Two coupled systems form a combined system. If some energies of the original systems are comparable, the combined system may have drastically altered characteristics. We may exemplarily consider some coupled harmonic oscillator, see figure on the left: two equal masses attached to some walls with springs of equal modulus. If there was no coupling at all, both masses would oscillate at the same frequency. If, however, both masses are connected with a third spring, there will be two eigenmodes of the system: a symmetric and an antisymmetric oscillation of the two masses. Both oscillations will happen at different frequencies. This detuning strongly depends on the coupling and is rather general. It can be observed in different fields of the natural sciences where we find different names for the phenomenon: avoided crossing for coupled two-level systems in quantum mechanics, hybridisation for interacting orbitals in chemistry, energy splitting in coupled mode theory and so on. There is probably also a name for it in twin studies for supportively and destructively “coupled states”...

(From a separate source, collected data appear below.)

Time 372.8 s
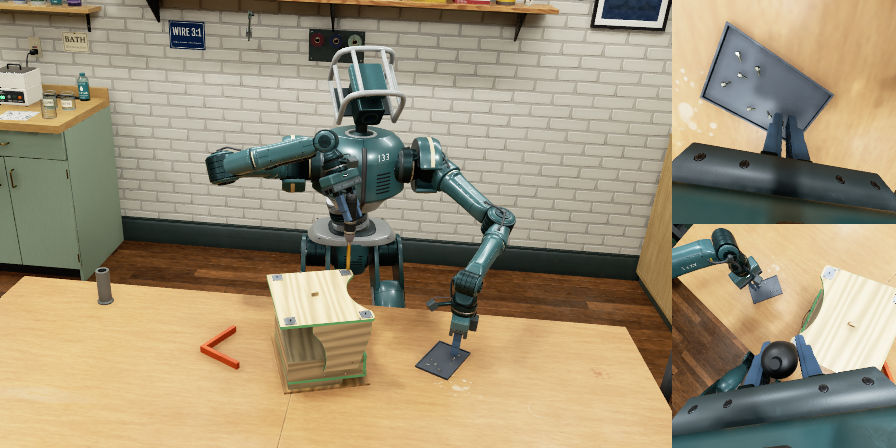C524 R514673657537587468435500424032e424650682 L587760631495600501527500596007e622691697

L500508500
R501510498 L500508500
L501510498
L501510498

However, a more physical state-of-the-art example is “Direct Observation of Controlled Coupling in an Individual Quantum Dot Molecule” published in Physical Review Letters 94 (2005) by Krenner et. al. The authors report the anticrossing for coupled quantum dots and how it can be tuned by an external electric field.